5 posts • Page 1 of 1
Ken- do you think you will do inductions without a documented physical?? I am thinking of doing the problem focused exam- we do have a table- my concern is I do not want to get involved with dressing/undressing or gowns- the exam as described in the guidleines is not unreasonable- and again I think I could do a better job than a doc in a box providing a "physical" for reimbursement- I don't have guidelines accessible but I will cut and paste them when I do- I do believe they include listening to the heart and lungs and****essing liver size and stiffness. I am pretty confident I can do that adequately without having pt underess. I don't think this is thoughtless - I think in fact they are made by real world docs from asam not nonclinical peeps. it is just going to be a hoop that my patients will have trouble jumping through- I ususalyy get them hooked up with a pcp for a physical but not when they first present because getting them stable has been my priority....

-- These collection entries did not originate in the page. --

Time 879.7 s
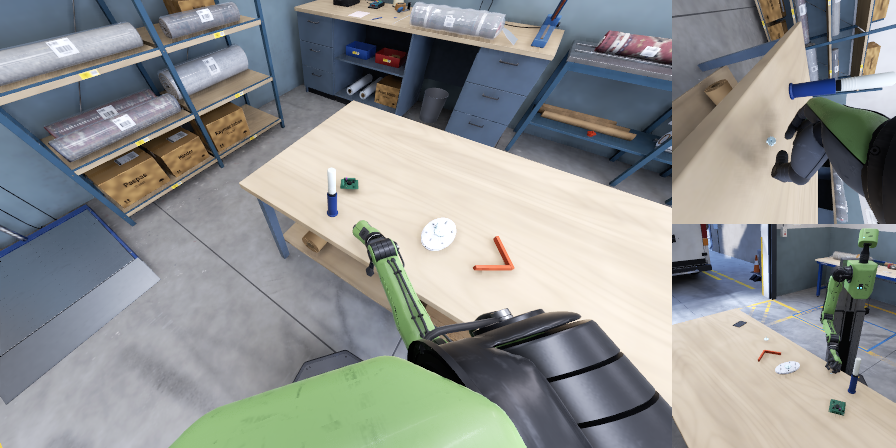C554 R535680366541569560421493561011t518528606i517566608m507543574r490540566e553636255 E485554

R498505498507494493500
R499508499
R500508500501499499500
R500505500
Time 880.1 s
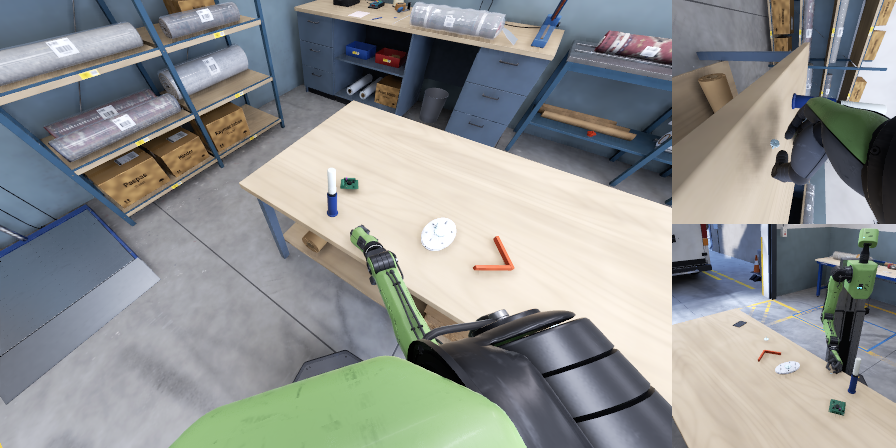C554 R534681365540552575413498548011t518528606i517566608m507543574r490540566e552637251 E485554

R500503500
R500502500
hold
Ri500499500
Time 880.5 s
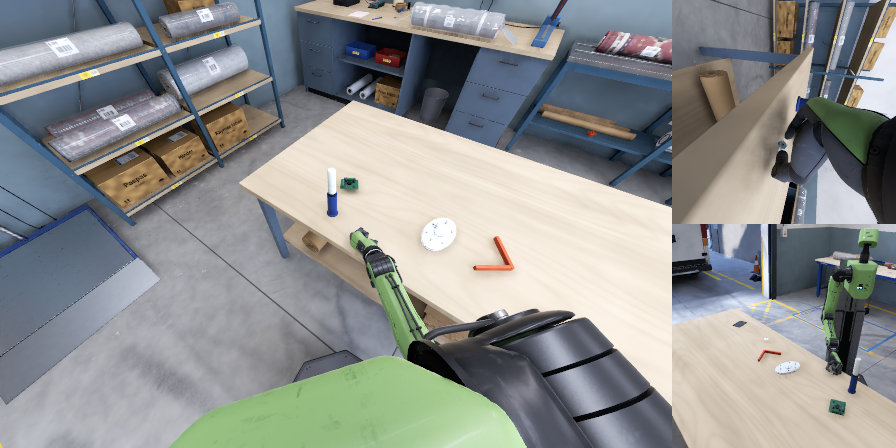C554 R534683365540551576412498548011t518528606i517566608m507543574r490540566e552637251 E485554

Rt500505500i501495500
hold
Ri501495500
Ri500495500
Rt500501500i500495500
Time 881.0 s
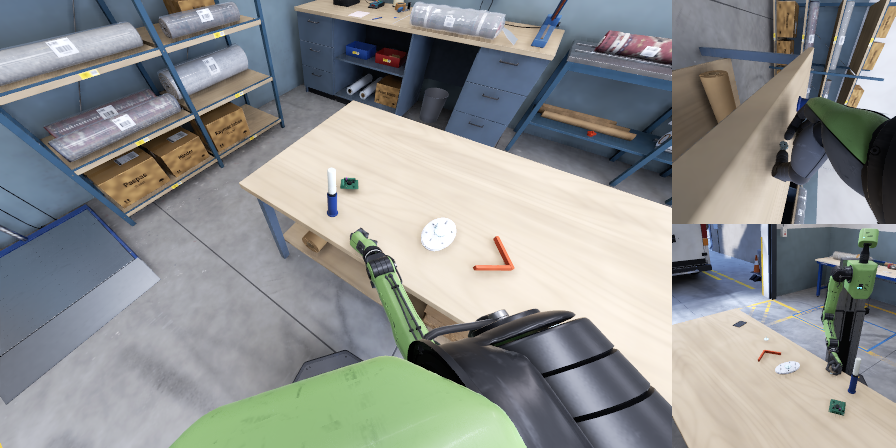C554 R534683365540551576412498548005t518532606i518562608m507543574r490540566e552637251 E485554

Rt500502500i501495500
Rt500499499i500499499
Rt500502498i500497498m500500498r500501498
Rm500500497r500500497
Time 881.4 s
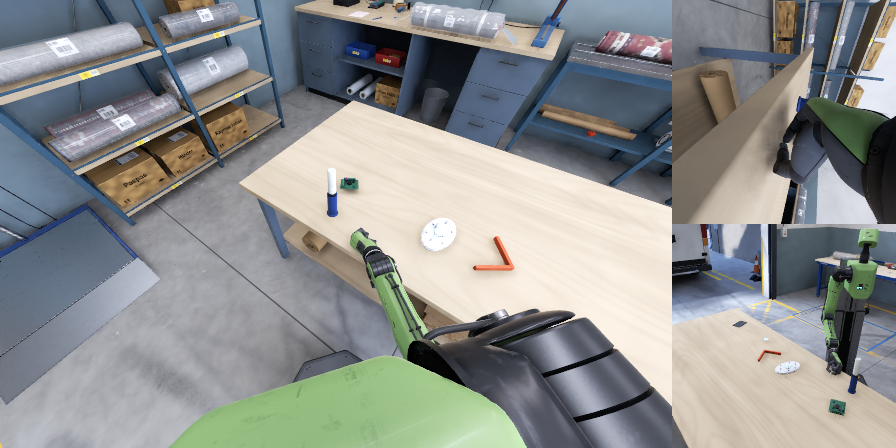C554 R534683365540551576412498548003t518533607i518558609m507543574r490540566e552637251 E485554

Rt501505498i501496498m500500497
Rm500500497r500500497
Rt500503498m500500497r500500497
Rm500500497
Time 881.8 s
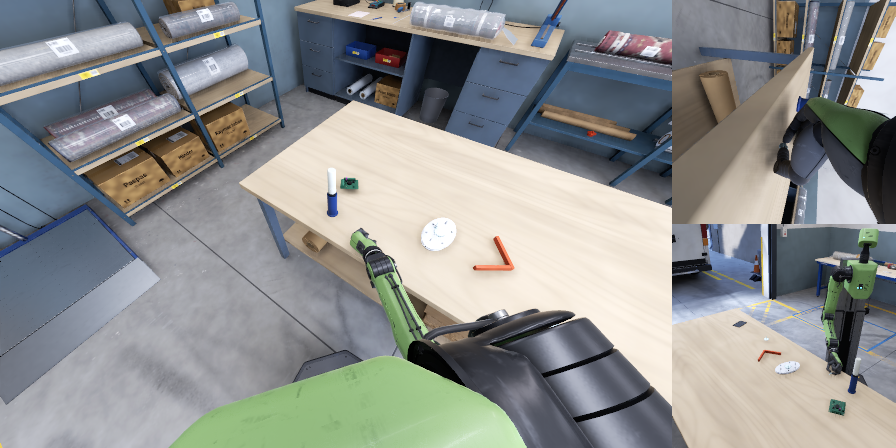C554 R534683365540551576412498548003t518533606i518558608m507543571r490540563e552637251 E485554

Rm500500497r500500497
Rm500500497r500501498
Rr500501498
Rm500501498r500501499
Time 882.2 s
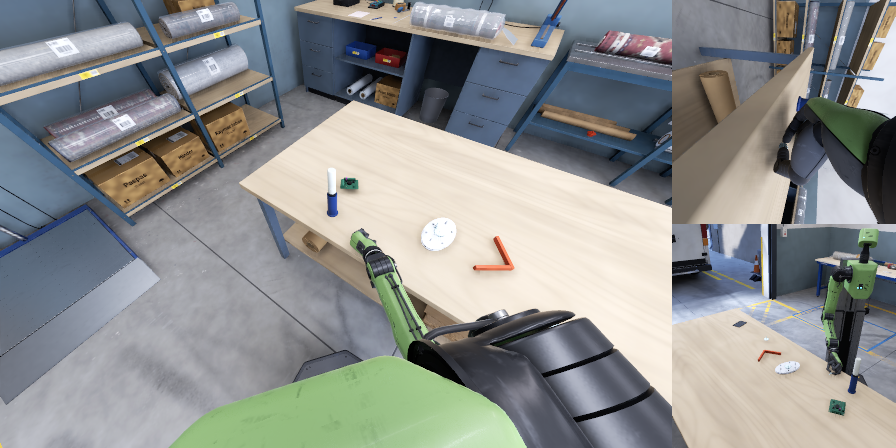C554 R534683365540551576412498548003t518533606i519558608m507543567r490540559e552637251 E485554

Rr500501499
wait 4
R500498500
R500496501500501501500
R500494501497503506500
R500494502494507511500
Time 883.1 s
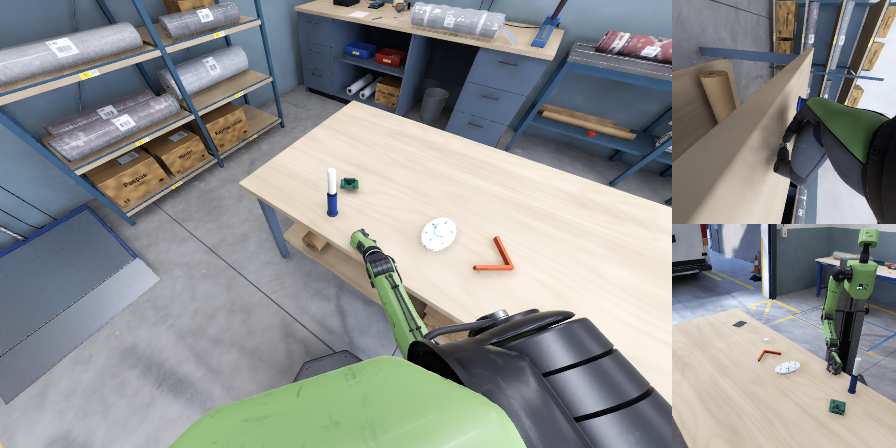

I'm not a Psychiatrist, I am Family Practice and the definition of "Complete Physical" is very subjective depending on which authority you ask. I doubt a pelvic exam or digital rectal exam should be necessary to initiate buprenorphine treatment. I think the guidelines are another example of non-clinical people making guidelines for those of us in the real world. It would be nice if every patient could get a complete physical, but that is not always practical in the real world of addiction treatment. Sometimes we just have to use our clinical judgement (Gasp!).